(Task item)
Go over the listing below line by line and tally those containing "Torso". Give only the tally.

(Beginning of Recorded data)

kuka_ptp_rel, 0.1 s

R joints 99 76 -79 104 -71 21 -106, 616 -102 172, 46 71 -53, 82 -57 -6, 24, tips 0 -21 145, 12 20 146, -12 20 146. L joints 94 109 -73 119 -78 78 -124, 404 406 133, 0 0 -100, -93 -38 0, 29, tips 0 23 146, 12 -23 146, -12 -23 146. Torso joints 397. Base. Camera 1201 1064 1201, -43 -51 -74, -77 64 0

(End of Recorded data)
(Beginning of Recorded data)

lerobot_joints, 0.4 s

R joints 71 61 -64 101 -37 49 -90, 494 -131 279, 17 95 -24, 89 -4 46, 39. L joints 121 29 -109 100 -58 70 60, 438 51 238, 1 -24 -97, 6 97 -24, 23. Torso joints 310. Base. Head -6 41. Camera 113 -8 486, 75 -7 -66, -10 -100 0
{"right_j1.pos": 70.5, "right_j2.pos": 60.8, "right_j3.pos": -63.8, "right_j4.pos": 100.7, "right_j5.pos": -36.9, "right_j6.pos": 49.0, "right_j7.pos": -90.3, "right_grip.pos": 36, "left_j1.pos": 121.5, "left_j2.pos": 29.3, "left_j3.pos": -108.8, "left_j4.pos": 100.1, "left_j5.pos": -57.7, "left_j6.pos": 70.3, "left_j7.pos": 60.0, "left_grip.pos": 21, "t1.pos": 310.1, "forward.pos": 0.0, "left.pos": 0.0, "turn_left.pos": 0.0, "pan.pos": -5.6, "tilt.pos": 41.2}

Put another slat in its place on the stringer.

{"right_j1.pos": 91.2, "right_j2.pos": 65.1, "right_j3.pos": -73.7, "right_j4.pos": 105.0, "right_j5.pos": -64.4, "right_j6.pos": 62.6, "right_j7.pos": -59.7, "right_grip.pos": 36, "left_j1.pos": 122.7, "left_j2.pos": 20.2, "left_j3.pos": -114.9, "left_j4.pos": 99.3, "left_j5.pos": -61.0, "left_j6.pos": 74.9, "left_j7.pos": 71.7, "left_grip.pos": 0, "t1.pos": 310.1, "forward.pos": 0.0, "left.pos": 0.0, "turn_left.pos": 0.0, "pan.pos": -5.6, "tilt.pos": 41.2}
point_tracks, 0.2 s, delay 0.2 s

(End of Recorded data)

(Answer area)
2